Characterisation of equine cytochrome P450s
Orr, Catherine (2016) Characterisation of equine cytochrome P450s. PhD thesis, University of Nottingham.
Cytochrome P450s (CYPs) are a superfamily of enzymes involved in the phase I metabolism of endogenous and exogenous substances. They are present in almost all forms of life and have been studied extensively, particularly in relation to human medicine, where knowledge of their activities is essential for predicting drug-drug interactions. In the horse, little is currently known about CYP-specific drug metabolism, which holds importance for animal welfare and for doping control within the horseracing industry where drug-specific metabolites are tested for on race days. Recently the first recombinant equine CYPs have been produced, allowing specific data on equine P450 activity to be gathered for the first time. During the current study,46 full-length P450 sequences were identified from the equine genome. RT-PCR analysis was then carried out on equine liver in order to detect hepatic expression of P450s across various families. After this, cold-induction (pCold) E. coli were used for production of recombinant P450 proteins for subsquent functional testing. Four recombinant equine P450s were successfully expressed (CYP1A1, CYP2A13, CYP2C92 and CYP2D50).
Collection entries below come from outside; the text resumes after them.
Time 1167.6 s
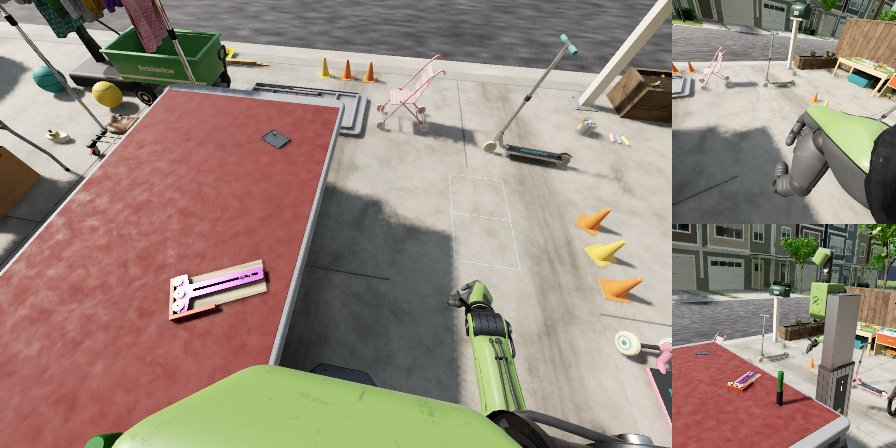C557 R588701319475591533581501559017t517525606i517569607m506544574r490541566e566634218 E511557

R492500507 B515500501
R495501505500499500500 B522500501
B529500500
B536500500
Due to being the isoforms most likely to be involved in drug metabolism, rCYP2D50 and rCYP2C92 were selected to be screened against ten of the most commonly used horse drugs to identify potential substrates. rCYP2C92 appeared to metabolise all four NSAIDs tested (flunixin, ketoprofen, phenylbutazone and diclofenac), however presence of the known hydroxylated metabolites of diclofenac and phenylbutazone (4-hydroxydiclofenac and oxyphenbutazone, respectively) could not be confirmed despite being present within equine liver microsome and human recombinant CYP2C9 samples. In spite of the apparant acivity displayed by rCYP2C92 towards all four NSAIDs, no conclussions can be made about this enzyme’s role in NSAID metabolism due to a lack of known hydroxylated metabolite production.